Typically, Wilbur yelped for the first half hour of the four hour ride, racing back and forth across the backseat my sister and I shared, digging his nails first into the flesh on my bare legs, and then into my sister’s. The yelping, it should be noted, did not resemble gentle ocean lapping sounds. It was piercing and high pitched, sort of like a chipmunk being strangled. This plagued every trip until, in my teenage years, we discovered that if I ran Wilbur around the block for ten minutes before the ride, he’d be gasping for breath and unable to do the dying chipmunk impersonation. The trade off was that the whole car reeked of dog breath, but at least everyone’s blood pressure remained at moderate levels.
My mom always brought snacks on these trips, most always popcorn. We fed the burnt popcorn to Wilbur. Once after Wilbur had ingested a few too many burnt popcorn kernels, he mysteriously jammed his nose against the blaring air conditioner, blocking the rest of us from receiving any air. It was a bit comical for a few seconds before his motives became clear. Immediately every window in the car went down, heads hung out the window, and the cursing of Wilbur commenced. Apparently Schnauzer digestive systems don’t do so well with burnt popcorn. After this malodorous, traumatic incident, you’d think we would have lain off sharing the burnt popcorn with Wilbur, but no. There really was no learning curve, and the incident repeated itself on every subsequent car ride.
I had this favorite toy that I would bring with me. It was a little radio with a microphone attached. As American Idol had not yet been invented, it seemed like a novel gadget. I brought it along with us on one of our trips, and my brother used it to conduct a science experiment delving into the origin of Wilbur’s constant growling. Wilbur did growl continuously. Even when he wanted to be petted and loved, while you were showering him with attention and loving words, he was growling. It was a strange compulsion that years of therapy would not have been able to undo. At any rate, Wilbur was growling as per normal, and my brother held the microphone up to his mouth. Nothing. Then he shifted the microphone to Wilbur’s nose, and would you believe the growls were magnified. It was quite an interesting realization for small children. We all yelped with delight and Wilbur, who was a very intelligent dog, upon hearing his magnified growls, became aware that he was being made fun of. This only prompted him to growl with more anger and ferocity, which in turn was magnified, and our whoops of laughter increased.

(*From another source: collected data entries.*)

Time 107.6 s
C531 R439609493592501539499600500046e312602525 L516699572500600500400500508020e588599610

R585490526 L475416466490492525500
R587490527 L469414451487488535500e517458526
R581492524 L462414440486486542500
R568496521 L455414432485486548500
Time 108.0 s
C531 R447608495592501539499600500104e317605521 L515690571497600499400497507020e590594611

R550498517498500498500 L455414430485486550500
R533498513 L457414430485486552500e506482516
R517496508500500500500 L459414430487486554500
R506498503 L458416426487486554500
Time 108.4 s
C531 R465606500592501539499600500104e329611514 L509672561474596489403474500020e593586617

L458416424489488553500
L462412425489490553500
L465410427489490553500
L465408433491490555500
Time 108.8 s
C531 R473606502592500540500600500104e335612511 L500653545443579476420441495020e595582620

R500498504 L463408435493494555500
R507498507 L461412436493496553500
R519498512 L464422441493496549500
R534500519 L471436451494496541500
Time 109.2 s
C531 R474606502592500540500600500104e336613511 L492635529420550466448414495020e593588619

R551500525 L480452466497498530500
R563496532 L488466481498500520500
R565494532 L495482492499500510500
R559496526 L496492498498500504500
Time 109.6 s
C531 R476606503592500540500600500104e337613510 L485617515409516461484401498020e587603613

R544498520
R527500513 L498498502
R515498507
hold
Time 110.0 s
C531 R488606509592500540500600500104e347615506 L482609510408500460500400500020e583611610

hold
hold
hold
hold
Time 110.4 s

From Wilbur’s perspective, I see his torment. Like most sad and angry people, he wanted to be happy but was trapped within the body of a curmudgeon. Annoyed by his own incessant, compulsive yapping (as not even the producer of such sounds could escape annoyance), humiliated by the microphone toy, and continuously fed food that made him produce an excess of methane—it does, in the retelling, sound pitiable. To think that my family thought we were the ones being tortured by these long car rides!